I'm ok with leaving this open and taking a different approach after 5.6. I'm not sure what the right approach is, but I'm liking a combination of what you are proposing above, particularly points 1 and 3 somehow being merged together.

geoffmcl commented 6 years ago

@balthisar wow, you have certainly expanded the scope of the original @marcoscaceres request - read the title...

I thought my patch did exactly what was required, and more to the letter of the literal-attribute description, namely to preserve what was there, in that if there was no value, then do not add =""... not exactly hijacking, more like making it do what it promises...

And note, I think this PPrintAttrValue, where my patch is, is only called if the attribute is not marked boolean... need to check more, verify, but that was what was expected... maybe XHTML???

I guess I made the mistake of referring to this as a boolean type attribute... It is not! It is an attribute that literally has no value, and suggested a way tidy could honor that fact, with an existing option...
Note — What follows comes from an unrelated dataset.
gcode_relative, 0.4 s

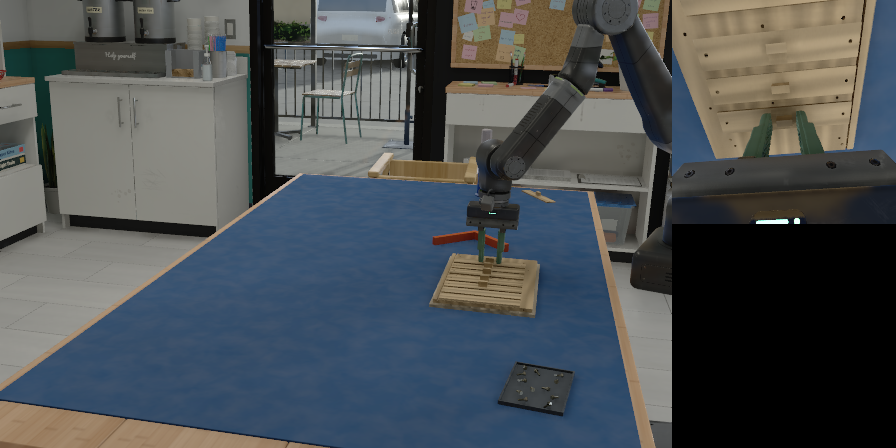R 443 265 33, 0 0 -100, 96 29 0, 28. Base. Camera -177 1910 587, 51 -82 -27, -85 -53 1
I agree with "there's a big difference between a boolean attribute, and an attribute without a value."... never meant to suggest differently... sorry if otherwise was implied...

Three Other Issues

But this was not meant to mess with what I think is a completely separate issue - should we offer an option for truely marked boolean atributes, to be output as say naked, the default, null, add ="", or named? I have not read any request for this. Maybe I missed it... Is there a use case?

And has nothing to do with another completely separate issue - does tidy have all boolean attribute? Or is there a need to add another new option, like new-boolean-attributes? Maybe, but again nothing to do with this issue...

AND, this has nothing to do with what I would also consider a separate tidy bug issue, namely it will not flag a warning on say disabled="false"... it should, and it should fix it... Need to open a issue, unless someone beats me to it...

So, aside from the above three separate, generally unrelated issues, do not agree with PR #654...

Even find the comment description as false, /**< Treat attributes without values as boolean */. There was no such intention in the patch... thus also do not like the name boolean-attributes... maybe more like null-attribute-values, or something...

And also not sure of booleans are given the valid null string value. in current tidy. Only had time to quickly test my new sample in_439-1.html, but it seems checked was output as naked.

It is also noted the validator flags the disabled="false" error, which tidy overlooks, and even outputs it as the same... UGH! As stated, need an issue for this obvious bug...

Do agree we move this out of pending release 5.6! And hope the PR is removed/closed... thanks...

balthisar commented 6 years ago

@geoffmcl, you're right, a lot of those new issues, but they're raised by looking at how the patch works. With your patch:

<mytag id="" name="" gh> becomes <mytag id name gh>, which addresses the feature request, but is destructive to the id and name attribute, which are supposed to be attributes with no values, and we've turned them into boolean attributes, which are not the same thing. It's also not honoring "literal-attributes" because now they're not literal; we've dropped the empty values.

If want to engineer this in a logical manner, then we do have to consider how we handle boolean attributes overall, thus the related bug being mention, and the overall expanded scope. Like so many things with Tidy, a seemingly simple change has unintended consequences.